Earnings increased primarily as a result of higher benchmark WTI crude oil prices and an increased premium to WTI for sweet crude blends, partially offset by the stronger Canadian dollar and a larger discount to WTI for sour crude blends. Earnings were negatively impacted by reduced production, higher operating expenses, and an increase in purchases of third-party bitumen. Planned and unplanned maintenance at oil sands, as well as reduced bitumen production, impacted both crude oil production and operating costs during the quarter.

GRAPHIC

Purchases of crude oil and products were $114 million in the second quarter of 2008, compared to $60 million in the second quarter of 2007. The increase was primarily a result of third-party bitumen purchases to offset reduced production from our in-situ and mining operations, and diesel purchases to satisfy customer commitments during the scheduled shutdown. In our in-situ operations we continue work to meet regulatory requirements and in our mining/extraction operations we continue to work through reliability issues.

Operating expenses before tax were $640 million in the second quarter of 2008, compared to $575 million in the second quarter of 2007. The increase in operating expenses in the second quarter of 2008 was primarily due to increased energy input costs, higher maintenance expenses aimed at improving reliability, increased employee costs resulting from higher overall salaries and an increased number of employees, and higher contract mining costs.

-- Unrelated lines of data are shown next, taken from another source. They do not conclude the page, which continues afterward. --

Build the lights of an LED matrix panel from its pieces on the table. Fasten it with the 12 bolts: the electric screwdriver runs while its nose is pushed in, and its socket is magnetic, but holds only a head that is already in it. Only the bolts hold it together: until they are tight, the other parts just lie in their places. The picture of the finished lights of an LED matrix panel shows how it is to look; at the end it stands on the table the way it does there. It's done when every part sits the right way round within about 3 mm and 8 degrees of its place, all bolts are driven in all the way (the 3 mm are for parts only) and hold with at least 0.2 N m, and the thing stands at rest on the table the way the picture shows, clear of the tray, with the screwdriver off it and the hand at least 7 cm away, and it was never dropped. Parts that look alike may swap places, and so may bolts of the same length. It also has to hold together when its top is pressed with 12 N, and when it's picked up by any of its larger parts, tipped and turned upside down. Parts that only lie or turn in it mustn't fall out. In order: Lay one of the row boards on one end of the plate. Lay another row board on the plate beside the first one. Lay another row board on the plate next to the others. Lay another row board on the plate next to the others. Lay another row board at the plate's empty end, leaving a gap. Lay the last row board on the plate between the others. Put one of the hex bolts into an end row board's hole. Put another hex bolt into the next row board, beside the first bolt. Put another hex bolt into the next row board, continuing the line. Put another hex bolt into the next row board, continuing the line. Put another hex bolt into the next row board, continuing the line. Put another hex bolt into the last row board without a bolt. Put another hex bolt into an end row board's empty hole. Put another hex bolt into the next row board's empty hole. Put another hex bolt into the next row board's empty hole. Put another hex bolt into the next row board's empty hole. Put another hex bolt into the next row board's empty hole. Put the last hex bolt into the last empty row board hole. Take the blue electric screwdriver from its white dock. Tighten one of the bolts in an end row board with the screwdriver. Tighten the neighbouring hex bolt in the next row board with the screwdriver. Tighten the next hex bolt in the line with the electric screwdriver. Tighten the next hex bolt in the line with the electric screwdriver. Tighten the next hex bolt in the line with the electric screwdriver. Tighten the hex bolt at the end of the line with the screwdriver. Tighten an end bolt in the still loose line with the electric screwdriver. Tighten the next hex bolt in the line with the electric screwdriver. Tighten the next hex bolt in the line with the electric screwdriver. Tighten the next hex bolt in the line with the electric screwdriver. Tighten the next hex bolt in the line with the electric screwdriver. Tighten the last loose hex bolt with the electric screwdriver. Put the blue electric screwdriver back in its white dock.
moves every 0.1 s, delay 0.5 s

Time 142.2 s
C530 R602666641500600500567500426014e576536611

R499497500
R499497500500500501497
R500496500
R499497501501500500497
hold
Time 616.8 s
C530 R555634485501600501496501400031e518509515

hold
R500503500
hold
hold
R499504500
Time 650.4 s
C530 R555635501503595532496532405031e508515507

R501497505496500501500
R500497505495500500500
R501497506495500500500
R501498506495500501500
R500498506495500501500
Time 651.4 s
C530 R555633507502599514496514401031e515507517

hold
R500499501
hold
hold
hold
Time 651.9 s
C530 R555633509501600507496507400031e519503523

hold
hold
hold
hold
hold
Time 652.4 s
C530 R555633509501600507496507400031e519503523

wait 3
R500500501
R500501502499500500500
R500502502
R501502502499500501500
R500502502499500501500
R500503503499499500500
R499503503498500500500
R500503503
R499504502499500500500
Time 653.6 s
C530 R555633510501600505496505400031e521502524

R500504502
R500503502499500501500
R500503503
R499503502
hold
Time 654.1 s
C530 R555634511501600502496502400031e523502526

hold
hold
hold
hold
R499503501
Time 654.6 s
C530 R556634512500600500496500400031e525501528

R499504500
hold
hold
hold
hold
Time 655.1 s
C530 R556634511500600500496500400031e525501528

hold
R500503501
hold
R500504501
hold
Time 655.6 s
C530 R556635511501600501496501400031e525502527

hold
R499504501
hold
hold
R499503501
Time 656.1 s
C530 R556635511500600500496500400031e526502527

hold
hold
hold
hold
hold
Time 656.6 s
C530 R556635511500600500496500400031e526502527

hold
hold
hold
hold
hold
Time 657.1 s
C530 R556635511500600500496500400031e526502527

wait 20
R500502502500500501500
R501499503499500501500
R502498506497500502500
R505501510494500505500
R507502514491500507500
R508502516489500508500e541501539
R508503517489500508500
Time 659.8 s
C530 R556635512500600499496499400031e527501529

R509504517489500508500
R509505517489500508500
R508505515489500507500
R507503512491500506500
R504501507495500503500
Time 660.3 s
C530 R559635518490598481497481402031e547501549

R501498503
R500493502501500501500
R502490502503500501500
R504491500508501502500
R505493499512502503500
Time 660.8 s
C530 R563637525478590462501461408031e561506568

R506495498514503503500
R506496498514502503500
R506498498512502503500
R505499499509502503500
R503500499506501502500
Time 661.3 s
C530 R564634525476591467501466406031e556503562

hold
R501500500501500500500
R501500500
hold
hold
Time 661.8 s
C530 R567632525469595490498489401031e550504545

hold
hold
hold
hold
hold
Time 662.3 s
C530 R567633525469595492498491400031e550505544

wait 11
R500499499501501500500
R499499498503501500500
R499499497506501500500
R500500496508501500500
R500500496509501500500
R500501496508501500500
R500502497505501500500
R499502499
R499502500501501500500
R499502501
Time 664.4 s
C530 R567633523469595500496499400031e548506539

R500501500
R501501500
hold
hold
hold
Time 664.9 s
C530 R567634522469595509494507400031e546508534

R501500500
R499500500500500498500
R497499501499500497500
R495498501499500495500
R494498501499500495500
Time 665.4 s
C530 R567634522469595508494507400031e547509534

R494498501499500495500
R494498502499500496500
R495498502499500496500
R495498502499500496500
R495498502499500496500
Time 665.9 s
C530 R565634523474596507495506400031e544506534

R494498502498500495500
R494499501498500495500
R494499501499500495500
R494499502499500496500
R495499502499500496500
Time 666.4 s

Depreciation, depletion and amortization (DD&A) expense was $132 million in the second quarter of 2008, compared to $108 million during the same period in 2007. The increase resulted from continued growth in the depreciable cost base for our oil sands facilities.

Alberta Crown royalty expense was $130 million in the second quarter of 2008, compared to $99 million in the second quarter of 2007. The increase was due mainly to higher revenues resulting from continued strong WTI crude pricing. This increase was partially offset by the impact of higher operating expenses and higher capital expenditures eligible for deduction under Crown royalty formulas. For a further discussion of Crown royalties, see page 8.

             Suncor Energy Inc.
006    2008 Second Quarter                                                                    For more information about Suncor Energy, visit our website www.suncor.com


Cash flow from operations was $1.174 billion in the second quarter of 2008, compared to $657 million in the second quarter of 2007. The increase was due primarily to the same factors that impacted earnings, as well as an increase in non-cash future income tax.

Net earnings for the first six months of 2008 were $1.446 billion, compared to $944 million in the first six months of 2007. Cash flow from operations for the first six months of 2008 increased to $2.084 billion from $1.257 billion in the first six months of 2007. The year-to-date increases in net earnings and cash flow from operations were due primarily to the same factors that impacted second quarter results, in addition to increased Crown royalties in the first six months of 2008.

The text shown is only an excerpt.